Superbly acted, Moon, 66 Questions is a duet-performance between parent and child, their roles reversed, and the duty of care awkwardly passed through the generational gap. The leads have names lifted from key figures in Greek mythology: Artemis (Sofia Kokkali) is the grown-up daughter of about 30, beckoned home to Athens to care for her stricken father Paris (Lazaros Georgakopoulos), who has suffered a terrible stroke that has left him with multiple sclerosis. Paris’ siblings and mother are part of the support network looking after him, but he also has an estranged ex-wife, the mother of Artemis, who only appears in the story to have circuitous bickering matches with her daughter. Georgakopoulos, providing a staggeringly authentic performance as Paris, is a silent and plaintive counterpart to Kokkali’s more physical work; so many sequences in this film simply observe her engaging in mundane home-care tasks (cleaning, tidying, and dressing) with an arm’s length, yet-caring gaze evoking Chantal Akerman. (The late filmmaker is thanked by Lentzou as an inspiration in the end credits, along with––in a nice surprise––Paul Thomas Anderson, who provided script help as the film passed through various international development labs.)
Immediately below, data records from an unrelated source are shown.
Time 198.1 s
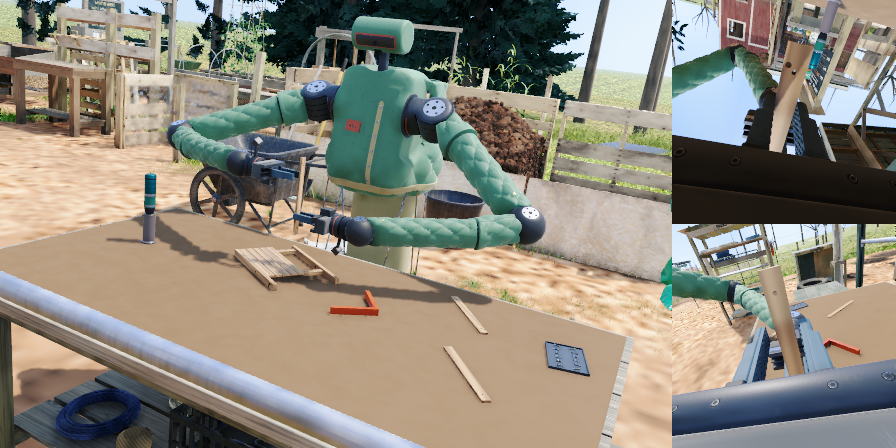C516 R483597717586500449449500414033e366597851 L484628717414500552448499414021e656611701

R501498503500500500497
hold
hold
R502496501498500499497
Konstantinos Koukoulios’ eclectic, natural light-immersed cinematography of the film’s more realistic sequences is something to behold, but what really distinguishes Moon, 66 Questions is its aforementioned para-textual feel. Explanatory inter-titles are forsaken for inserts from the Major Arcana suite of tarot cards (The World, The Magician and so on); a pale, ghostly moon reappears in long shot, supplemented by Artemis’s questing voice-over. Intermingling in a abstract space when they can’t in real life, snowy, degrading home video footage from Paris’s VHS collection is overlaid with yet more voice-over read from Artemis’s private diary, the video timecodes from the former creating poetic torsion against the latter reading out a completely different date in the year. For Lentzou, these successive generations of the family have left their traces across different media, in hard-copy (Paris’s old postcards and CDs are vital props) and ephemerally digital worlds. (In another scene, hinting at a lack of self-reliance, Artemis dangerously attempts teaching herself how to drive in her dad’s old Jeep.) Only through the non-linear editing and sound-design possible in cinema can they be united, whilst, face-to-face, nary a full sentence passes between them.
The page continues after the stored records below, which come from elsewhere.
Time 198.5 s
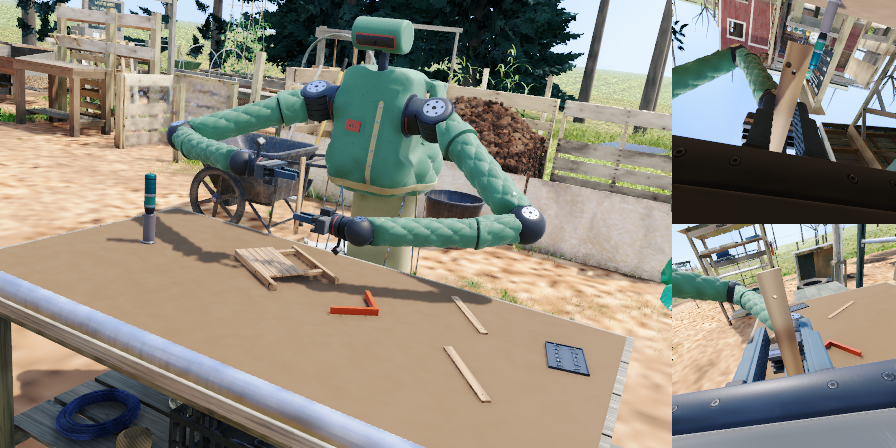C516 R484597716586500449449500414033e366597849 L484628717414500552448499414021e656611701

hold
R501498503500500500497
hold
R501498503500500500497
The less satisfying aspect of Moon, 66 Questions is how the film progresses from its enigmatic start into a more narratively transparent end. There is a secret unveiled concerning Paris that breaks the story open, tidily explaining the sense of mystery and familial silence that Artemis spends the film trying to parse. It turns the formally adventurous mood-map feel of the film up to this point into window-dressing, for a twist that transforms the viewer from a sensitive observer to a detective, smugly leaving the film’s world with the truth in their back pocket. But overall, this is a striking first full-length work from Lentzou, showcasing an originality that immediately separates her from her peers in the current festival domain.
Moon, 66 Questions screens at New Directors/New Films.